189
you are viewing a single comment's thread
view the rest of the comments
view the rest of the comments
this post was submitted on 25 Sep 2023
189 points (97.0% liked)
Technology
59205 readers
2637 users here now
This is a most excellent place for technology news and articles.
Our Rules
- Follow the lemmy.world rules.
- Only tech related content.
- Be excellent to each another!
- Mod approved content bots can post up to 10 articles per day.
- Threads asking for personal tech support may be deleted.
- Politics threads may be removed.
- No memes allowed as posts, OK to post as comments.
- Only approved bots from the list below, to ask if your bot can be added please contact us.
- Check for duplicates before posting, duplicates may be removed
Approved Bots
founded 1 year ago
MODERATORS
Well to be fair they can be, plastic is very recyclable, it's just more expensive than producing virgin plastic, so it's not done :-(
Plastic requires heavy sorting to be able to recycle then once that is done a large percentage is not usable, a small percentage can be used again but needs high energy to do so, low quality plastic is illegally imported to a Pacific island country and the waste is burned in fields. Plastic industries have been lobbying to keep this information as quiet as possible and blame the consumer for not "recycling enough" for decades https://m.youtube.com/watch?v=-dk3NOEgX7o
Here is an alternative Piped link(s):
https://m.youtube.com/watch?v=-dk3NOEgX7o
Piped is a privacy-respecting open-source alternative frontend to YouTube.

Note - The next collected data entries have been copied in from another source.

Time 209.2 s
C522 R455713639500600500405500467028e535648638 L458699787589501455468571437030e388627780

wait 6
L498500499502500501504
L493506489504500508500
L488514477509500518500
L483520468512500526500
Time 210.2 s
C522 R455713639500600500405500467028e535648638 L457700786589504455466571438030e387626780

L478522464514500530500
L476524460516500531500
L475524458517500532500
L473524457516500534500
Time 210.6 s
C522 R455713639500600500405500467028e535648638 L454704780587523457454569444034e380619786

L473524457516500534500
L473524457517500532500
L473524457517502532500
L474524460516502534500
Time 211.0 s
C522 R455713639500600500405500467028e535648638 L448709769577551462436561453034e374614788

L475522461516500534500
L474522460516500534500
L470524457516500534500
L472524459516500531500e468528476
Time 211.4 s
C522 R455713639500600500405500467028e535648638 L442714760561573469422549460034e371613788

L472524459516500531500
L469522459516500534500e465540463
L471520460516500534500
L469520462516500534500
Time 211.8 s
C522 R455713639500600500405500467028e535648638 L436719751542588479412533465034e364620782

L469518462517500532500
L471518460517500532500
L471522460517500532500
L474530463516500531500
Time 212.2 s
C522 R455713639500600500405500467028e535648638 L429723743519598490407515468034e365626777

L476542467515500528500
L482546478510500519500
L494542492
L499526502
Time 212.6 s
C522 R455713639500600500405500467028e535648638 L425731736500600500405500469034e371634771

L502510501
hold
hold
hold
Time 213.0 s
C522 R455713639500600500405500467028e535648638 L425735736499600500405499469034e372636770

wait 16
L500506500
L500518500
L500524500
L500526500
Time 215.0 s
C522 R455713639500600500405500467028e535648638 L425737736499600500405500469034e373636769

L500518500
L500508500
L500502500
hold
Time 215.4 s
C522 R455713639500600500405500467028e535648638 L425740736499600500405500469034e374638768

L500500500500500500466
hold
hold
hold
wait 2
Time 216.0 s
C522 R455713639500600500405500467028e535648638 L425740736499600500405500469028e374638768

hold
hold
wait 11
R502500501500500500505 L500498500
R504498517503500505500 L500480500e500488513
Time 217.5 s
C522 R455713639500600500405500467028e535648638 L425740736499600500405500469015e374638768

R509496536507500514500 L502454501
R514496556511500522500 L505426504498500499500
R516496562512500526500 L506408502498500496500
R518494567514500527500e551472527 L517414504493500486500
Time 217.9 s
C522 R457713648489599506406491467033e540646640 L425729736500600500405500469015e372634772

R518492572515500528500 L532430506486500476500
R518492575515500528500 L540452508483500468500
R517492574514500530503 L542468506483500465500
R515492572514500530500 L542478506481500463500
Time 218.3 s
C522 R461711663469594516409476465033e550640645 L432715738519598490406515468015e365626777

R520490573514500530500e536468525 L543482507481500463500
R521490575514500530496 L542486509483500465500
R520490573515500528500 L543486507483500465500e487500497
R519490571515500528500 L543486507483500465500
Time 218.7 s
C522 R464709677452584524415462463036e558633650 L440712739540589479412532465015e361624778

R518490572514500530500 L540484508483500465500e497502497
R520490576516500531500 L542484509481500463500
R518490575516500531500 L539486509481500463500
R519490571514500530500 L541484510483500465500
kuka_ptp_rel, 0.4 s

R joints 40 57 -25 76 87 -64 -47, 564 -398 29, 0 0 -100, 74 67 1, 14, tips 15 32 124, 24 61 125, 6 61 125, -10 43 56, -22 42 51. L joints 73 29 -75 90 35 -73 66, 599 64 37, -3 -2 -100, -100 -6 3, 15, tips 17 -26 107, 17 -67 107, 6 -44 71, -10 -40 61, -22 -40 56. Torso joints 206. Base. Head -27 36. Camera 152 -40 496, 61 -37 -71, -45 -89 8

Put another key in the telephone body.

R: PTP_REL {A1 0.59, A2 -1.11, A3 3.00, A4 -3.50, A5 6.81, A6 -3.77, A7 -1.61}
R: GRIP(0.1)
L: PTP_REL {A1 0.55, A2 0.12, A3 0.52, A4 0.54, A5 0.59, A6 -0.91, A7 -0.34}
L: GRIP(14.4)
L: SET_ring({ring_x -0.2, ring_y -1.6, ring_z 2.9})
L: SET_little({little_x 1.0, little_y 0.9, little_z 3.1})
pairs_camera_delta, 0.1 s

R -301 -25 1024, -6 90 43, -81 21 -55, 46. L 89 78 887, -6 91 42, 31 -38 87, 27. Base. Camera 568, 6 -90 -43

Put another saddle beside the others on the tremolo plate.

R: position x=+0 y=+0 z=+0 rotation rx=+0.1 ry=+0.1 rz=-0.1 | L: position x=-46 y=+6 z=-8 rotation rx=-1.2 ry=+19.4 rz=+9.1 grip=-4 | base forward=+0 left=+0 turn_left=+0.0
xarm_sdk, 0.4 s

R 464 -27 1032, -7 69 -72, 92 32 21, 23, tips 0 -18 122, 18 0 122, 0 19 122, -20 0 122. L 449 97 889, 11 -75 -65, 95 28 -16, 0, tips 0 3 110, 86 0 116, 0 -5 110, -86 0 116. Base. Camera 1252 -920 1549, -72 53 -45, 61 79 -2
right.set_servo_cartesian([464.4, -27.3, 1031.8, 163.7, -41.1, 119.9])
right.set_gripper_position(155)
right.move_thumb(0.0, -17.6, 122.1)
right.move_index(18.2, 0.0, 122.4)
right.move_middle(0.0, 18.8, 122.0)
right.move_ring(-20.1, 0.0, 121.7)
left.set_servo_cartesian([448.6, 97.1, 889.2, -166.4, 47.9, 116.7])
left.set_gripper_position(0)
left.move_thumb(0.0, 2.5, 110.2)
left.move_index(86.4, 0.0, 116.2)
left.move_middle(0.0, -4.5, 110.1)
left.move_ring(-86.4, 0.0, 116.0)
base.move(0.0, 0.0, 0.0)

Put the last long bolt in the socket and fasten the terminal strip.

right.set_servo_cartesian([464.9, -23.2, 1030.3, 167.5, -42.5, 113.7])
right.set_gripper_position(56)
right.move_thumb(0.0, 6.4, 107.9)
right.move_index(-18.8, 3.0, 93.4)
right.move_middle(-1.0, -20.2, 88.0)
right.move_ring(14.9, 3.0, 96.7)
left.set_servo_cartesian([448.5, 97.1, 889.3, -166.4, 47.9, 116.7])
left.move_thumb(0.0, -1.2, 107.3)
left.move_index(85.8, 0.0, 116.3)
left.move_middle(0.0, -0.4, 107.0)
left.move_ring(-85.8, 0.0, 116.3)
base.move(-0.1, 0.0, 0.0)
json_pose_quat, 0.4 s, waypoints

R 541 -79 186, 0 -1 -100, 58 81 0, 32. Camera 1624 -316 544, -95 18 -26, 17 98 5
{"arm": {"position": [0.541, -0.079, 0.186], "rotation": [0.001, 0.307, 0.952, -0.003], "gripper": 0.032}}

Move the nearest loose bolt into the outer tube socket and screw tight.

I'm open-source, check me out at GitHub.
It really is not that reusable. Another day in the minefield, another lie is sold.
If you read into recycling plastics you'll see that you actually can't recycle that many because it becomes briddle and unusable. Yes, even those marked as recyclable aren't up to the quality once recycled.
Here is an alternative Piped link(s):
This
Piped is a privacy-respecting open-source alternative frontend to YouTube.
I'm open-source, check me out at GitHub.